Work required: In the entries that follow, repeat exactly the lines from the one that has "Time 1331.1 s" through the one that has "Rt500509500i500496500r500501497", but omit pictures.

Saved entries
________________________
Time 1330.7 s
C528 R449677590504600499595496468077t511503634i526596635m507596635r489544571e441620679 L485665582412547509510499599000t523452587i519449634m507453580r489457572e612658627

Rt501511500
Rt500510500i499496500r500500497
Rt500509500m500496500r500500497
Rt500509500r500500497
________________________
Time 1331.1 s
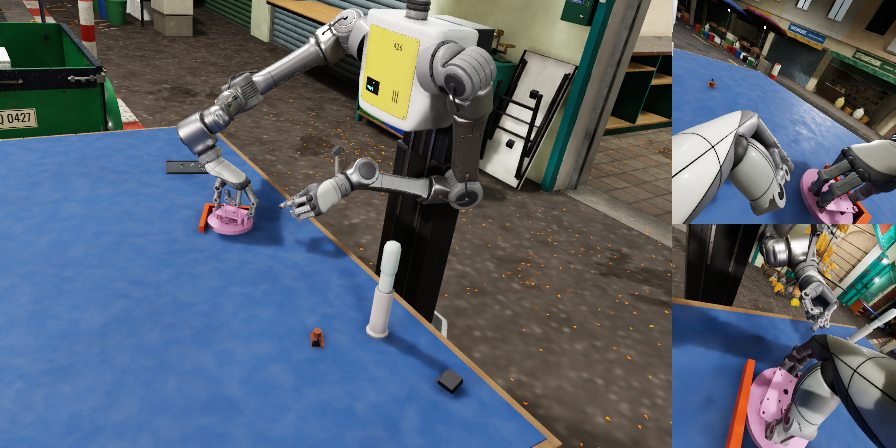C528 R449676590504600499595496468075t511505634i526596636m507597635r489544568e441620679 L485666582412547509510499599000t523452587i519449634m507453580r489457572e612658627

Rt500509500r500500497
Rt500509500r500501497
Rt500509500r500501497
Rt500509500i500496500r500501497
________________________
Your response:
Time 1331.1 s
C528 R449676590504600499595496468075t511505634i526596636m507597635r489544568e441620679 L485666582412547509510499599000t523452587i519449634m507453580r489457572e612658627

Rt500509500r500500497
Rt500509500r500501497
Rt500509500r500501497
Rt500509500i500496500r500501497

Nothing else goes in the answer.